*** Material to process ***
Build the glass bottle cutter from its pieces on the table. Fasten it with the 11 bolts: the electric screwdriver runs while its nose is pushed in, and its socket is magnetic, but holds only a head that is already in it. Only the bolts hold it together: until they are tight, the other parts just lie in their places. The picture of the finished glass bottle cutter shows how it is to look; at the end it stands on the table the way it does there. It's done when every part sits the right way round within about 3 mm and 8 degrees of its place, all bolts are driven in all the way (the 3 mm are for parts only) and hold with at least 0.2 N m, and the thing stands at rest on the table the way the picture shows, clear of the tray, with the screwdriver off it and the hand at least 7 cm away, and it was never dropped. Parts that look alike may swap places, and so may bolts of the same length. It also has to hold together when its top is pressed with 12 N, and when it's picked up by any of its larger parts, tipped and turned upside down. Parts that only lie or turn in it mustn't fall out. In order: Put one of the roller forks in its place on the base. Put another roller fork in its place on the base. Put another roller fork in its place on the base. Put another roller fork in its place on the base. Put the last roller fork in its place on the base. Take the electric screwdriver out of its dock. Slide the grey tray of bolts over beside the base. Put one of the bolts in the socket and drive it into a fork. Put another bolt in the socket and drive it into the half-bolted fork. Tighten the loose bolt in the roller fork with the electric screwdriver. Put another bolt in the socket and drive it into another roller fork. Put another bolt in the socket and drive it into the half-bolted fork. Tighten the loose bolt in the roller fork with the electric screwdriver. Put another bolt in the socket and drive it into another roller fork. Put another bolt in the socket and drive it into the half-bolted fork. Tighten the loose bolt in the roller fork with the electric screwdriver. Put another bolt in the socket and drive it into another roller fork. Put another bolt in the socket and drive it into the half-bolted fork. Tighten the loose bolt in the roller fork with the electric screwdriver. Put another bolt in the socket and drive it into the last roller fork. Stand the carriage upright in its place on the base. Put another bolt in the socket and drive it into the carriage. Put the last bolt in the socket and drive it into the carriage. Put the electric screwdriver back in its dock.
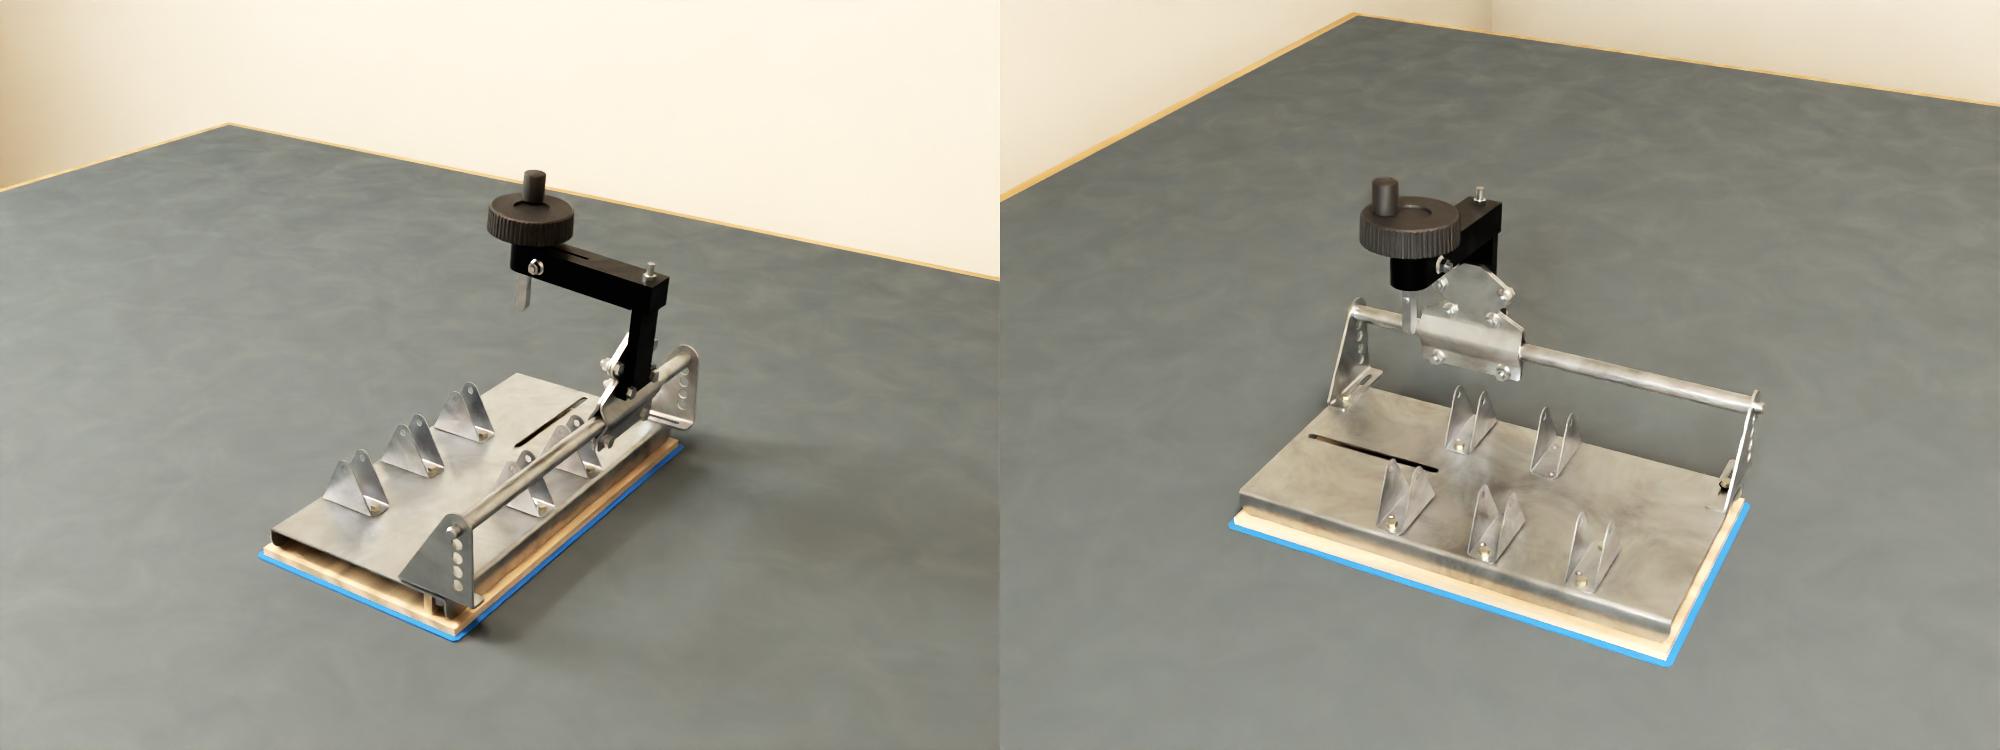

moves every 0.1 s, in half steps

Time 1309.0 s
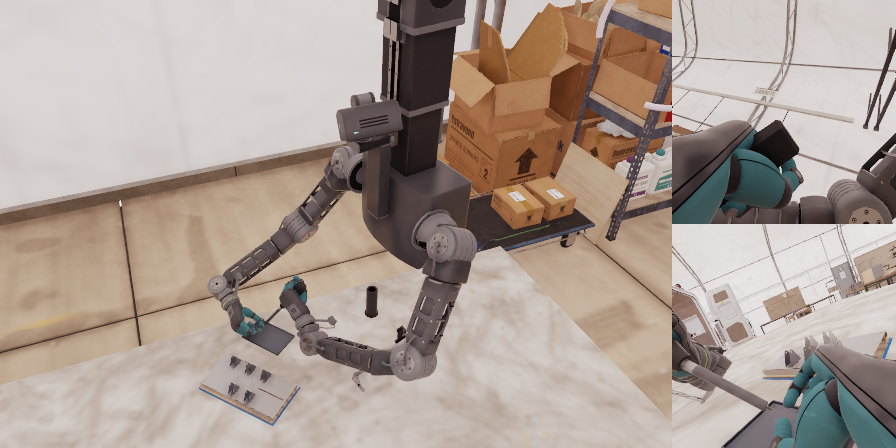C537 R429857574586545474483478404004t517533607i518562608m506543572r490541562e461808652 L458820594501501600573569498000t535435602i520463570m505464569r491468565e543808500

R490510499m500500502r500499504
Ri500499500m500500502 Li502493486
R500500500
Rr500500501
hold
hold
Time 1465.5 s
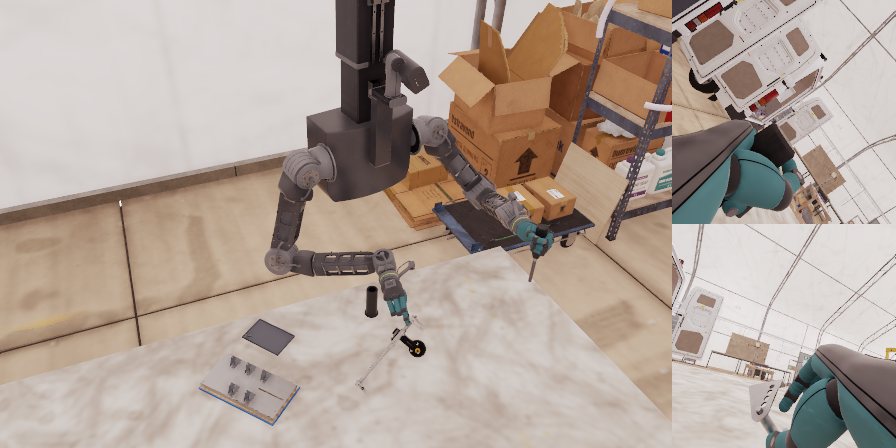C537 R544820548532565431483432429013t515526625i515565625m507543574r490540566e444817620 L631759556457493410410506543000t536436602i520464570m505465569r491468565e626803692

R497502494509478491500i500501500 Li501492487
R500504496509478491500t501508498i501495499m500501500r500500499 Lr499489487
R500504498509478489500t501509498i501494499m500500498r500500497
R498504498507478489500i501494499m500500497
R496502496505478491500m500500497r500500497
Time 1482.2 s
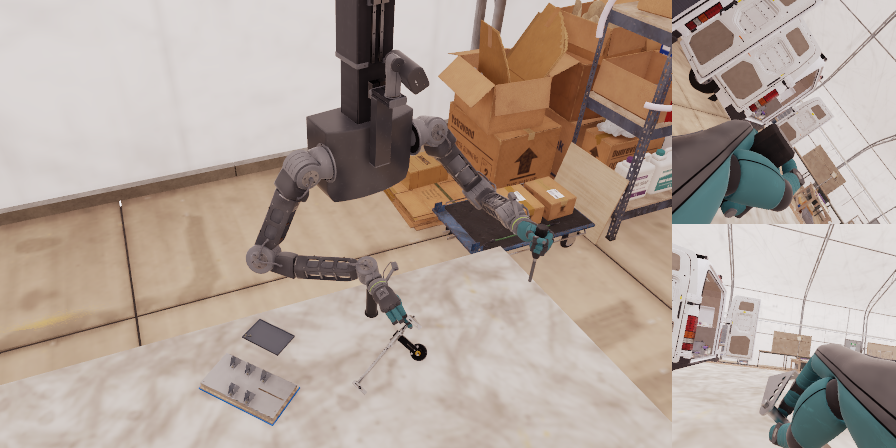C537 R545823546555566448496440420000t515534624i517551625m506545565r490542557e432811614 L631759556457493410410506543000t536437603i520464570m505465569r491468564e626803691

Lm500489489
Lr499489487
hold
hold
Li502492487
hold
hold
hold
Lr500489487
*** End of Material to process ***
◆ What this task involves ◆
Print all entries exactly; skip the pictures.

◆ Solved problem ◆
Build the glass bottle cutter from its pieces on the table. Fasten it with the 11 bolts: the electric screwdriver runs while its nose is pushed in, and its socket is magnetic, but holds only a head that is already in it. Only the bolts hold it together: until they are tight, the other parts just lie in their places. The picture of the finished glass bottle cutter shows how it is to look; at the end it stands on the table the way it does there. It's done when every part sits the right way round within about 3 mm and 8 degrees of its place, all bolts are driven in all the way (the 3 mm are for parts only) and hold with at least 0.2 N m, and the thing stands at rest on the table the way the picture shows, clear of the tray, with the screwdriver off it and the hand at least 7 cm away, and it was never dropped. Parts that look alike may swap places, and so may bolts of the same length. It also has to hold together when its top is pressed with 12 N, and when it's picked up by any of its larger parts, tipped and turned upside down. Parts that only lie or turn in it mustn't fall out. In order: Put one of the roller forks in its place on the base. Put another roller fork in its place on the base. Put another roller fork in its place on the base. Put another roller fork in its place on the base. Put the last roller fork in its place on the base. Take the electric screwdriver out of its dock. Slide the grey tray of bolts over beside the base. Put one of the bolts in the socket and drive it into a fork. Put another bolt in the socket and drive it into the half-bolted fork. Tighten the loose bolt in the roller fork with the electric screwdriver. Put another bolt in the socket and drive it into another roller fork. Put another bolt in the socket and drive it into the half-bolted fork. Tighten the loose bolt in the roller fork with the electric screwdriver. Put another bolt in the socket and drive it into another roller fork. Put another bolt in the socket and drive it into the half-bolted fork. Tighten the loose bolt in the roller fork with the electric screwdriver. Put another bolt in the socket and drive it into another roller fork. Put another bolt in the socket and drive it into the half-bolted fork. Tighten the loose bolt in the roller fork with the electric screwdriver. Put another bolt in the socket and drive it into the last roller fork. Stand the carriage upright in its place on the base. Put another bolt in the socket and drive it into the carriage. Put the last bolt in the socket and drive it into the carriage. Put the electric screwdriver back in its dock.

moves every 0.1 s, in half steps

Time 1309.0 s
C537 R429857574586545474483478404004t517533607i518562608m506543572r490541562e461808652 L458820594501501600573569498000t535435602i520463570m505464569r491468565e543808500

R490510499m500500502r500499504
Ri500499500m500500502 Li502493486
R500500500
Rr500500501
hold
hold
Time 1465.5 s
C537 R544820548532565431483432429013t515526625i515565625m507543574r490540566e444817620 L631759556457493410410506543000t536436602i520464570m505465569r491468565e626803692

R497502494509478491500i500501500 Li501492487
R500504496509478491500t501508498i501495499m500501500r500500499 Lr499489487
R500504498509478489500t501509498i501494499m500500498r500500497
R498504498507478489500i501494499m500500497
R496502496505478491500m500500497r500500497
Time 1482.2 s
C537 R545823546555566448496440420000t515534624i517551625m506545565r490542557e432811614 L631759556457493410410506543000t536437603i520464570m505465569r491468564e626803691

Lm500489489
Lr499489487
hold
hold
Li502492487
hold
hold
hold
Lr500489487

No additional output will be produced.